Inside, I met the head of the search committee moving in that rapid way professors have, legs propelling her forward, one hand digging in a briefcase, the other hand trying to catch a pencil as it fell from behind her ear.
“Sorry I’m late,” she said. “These things never start on time.”
“No problem,” I said. “I was just, you know.”
“Yes, it must be kind of…”
“It sure is.”
“I understand.”
She led me along the hall. A part of me wanted to run away, but this was where I’d run to. The interview was conducted in the same classroom where I’d taken freshman literature twenty years earlier. The floor was now carpeted but the walls were still concrete block. Six people sat in spongy chairs surrounding two wooden tables. I looked at the men in brown jackets and sport shirts, the women in pantsuits, and understood that I was sitting before a table of career academics who found themselves at a lousy school. They lived in an Appalachian town of six thousand with no airport, no bookstore, no deli, no record store, one bar, and forty churches. Everyone but me had a Ph.D. Unlike them, I truly wanted to work at MSU.
My main desire was an opportunity to give back to the community. I knew the difficulties that young people in the hills faced in realizing their ambition of education. My goal was to teach writing in a region where thirty percent of the people were functionally illiterate.
I sat at the table and answered the questions while looking through the window at the basement hidey-hole of Otis and Billy.
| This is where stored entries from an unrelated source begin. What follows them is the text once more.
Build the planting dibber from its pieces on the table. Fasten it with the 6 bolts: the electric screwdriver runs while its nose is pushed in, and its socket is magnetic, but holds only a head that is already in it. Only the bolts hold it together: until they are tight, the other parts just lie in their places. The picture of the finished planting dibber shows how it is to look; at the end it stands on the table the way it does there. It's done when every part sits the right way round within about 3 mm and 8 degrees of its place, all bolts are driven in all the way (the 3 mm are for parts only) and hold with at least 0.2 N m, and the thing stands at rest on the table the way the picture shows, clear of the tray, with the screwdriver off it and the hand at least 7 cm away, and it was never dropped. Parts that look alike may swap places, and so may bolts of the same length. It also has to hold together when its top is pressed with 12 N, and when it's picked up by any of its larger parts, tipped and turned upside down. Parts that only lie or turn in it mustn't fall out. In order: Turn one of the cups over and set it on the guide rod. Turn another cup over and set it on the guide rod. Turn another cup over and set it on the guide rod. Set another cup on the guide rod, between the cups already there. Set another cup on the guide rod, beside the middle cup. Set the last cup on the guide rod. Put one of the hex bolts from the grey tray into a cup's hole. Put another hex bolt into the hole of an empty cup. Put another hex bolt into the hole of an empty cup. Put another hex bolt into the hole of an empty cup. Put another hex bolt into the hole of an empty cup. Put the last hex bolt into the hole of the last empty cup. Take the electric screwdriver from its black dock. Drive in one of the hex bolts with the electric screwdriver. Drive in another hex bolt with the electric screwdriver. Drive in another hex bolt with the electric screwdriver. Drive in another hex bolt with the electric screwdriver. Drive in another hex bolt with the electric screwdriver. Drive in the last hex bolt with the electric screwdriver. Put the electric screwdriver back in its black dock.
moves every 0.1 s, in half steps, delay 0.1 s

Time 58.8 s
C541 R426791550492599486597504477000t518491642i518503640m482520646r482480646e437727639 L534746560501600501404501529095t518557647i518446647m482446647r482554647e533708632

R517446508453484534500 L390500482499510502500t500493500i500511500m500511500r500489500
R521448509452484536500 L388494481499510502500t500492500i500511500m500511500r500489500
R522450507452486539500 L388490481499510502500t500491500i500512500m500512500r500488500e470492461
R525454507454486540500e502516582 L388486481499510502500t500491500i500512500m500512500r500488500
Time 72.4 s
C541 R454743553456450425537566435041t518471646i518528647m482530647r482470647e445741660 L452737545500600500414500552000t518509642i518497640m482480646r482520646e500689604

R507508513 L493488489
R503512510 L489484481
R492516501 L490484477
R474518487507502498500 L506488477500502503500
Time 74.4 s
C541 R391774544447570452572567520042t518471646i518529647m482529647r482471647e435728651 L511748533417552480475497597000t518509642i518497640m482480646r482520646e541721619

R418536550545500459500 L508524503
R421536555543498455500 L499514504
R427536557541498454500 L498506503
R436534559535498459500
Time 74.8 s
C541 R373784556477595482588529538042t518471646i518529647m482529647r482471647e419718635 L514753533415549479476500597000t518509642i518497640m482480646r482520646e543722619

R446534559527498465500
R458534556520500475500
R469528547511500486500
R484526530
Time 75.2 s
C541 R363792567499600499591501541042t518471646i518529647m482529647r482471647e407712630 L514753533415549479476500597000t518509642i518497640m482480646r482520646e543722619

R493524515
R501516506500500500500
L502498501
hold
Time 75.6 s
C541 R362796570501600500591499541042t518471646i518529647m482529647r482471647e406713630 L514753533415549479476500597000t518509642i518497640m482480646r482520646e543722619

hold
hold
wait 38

They had risen to the ranks of salaried maintenance men with intimate knowledge of how to appear industrious — the equivalent of academic tenure. I suddenly wished I was interviewing to work with them. This astounded me to the point of tears, and I heard my voice stop talking. My eyes blinked and the faculty faces blurred. The interview ended slowly, like batteries running down in a mechanical toy. The head of the search committee led me out.
“Good job,” she said. “You clinched it when you got choked up. We’re not used to seeing someone care about teaching that much.”